That is very true. However, it does not preclude gauranteed loss. When betting, you are betting on a single spin and any color or section of 12, etc is just as likely to come up as another. That is on a SINGLE spin. What I do is bet against "occurrances", as I call them. while in the grand scale, the percentages will more closely resemble statistical probability in tewrms of percentage, they also tend to reflect probability in terms of "streaks." That is why there exists roulette world records. For example, let's examine Pi. http://3.141592653589793238462643383279502884197169399375105820974944592.com/index1.html

Any streak of 6 would be 1/10th to the 6th. aka, one in a million. 10 numbers popping up 6 times in a row in the first million places of pi is the predicted outcome. (one for each digit) 1=1 2=1 3-1 4=0 5=2 6=0 7=2 8=0 9=2 0=0 for a total of 9 "occurances".
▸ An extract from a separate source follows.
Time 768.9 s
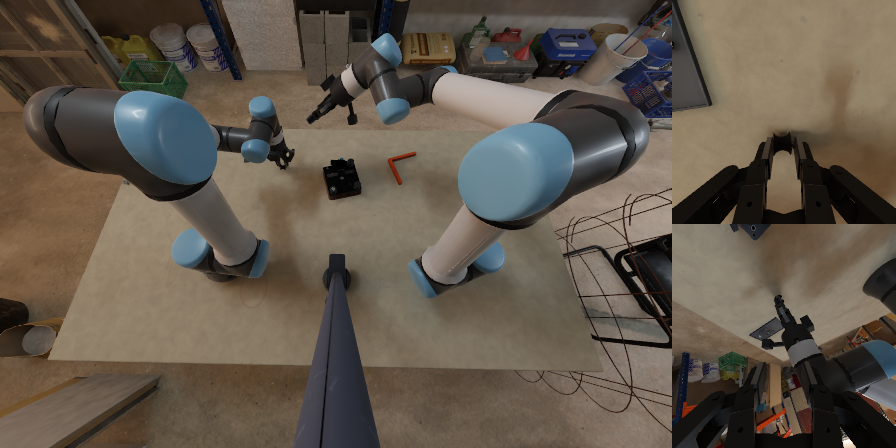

The real trick here is to acknowledge that there is an average distribution of 111,105 numbers between each "occurance" even though the predicted outcome is 99,994. What I bet against is that I happened to sit down and play 200 (about 7 or 8 hours of gameplay) spins that fall right on that "occurance". 99,994/200 = about 1 in 500. The same principle applies to roulette.

What are the odds that I am sitting at a roulette table when it hits say... 17 hits in a row without touching a section of 24? Including avg diustribution between occurances, thats almost 1 in 4 million. divided by the 200 spins I hang around for, you're talkin one in 20,000 that I happened to sit down at the right time.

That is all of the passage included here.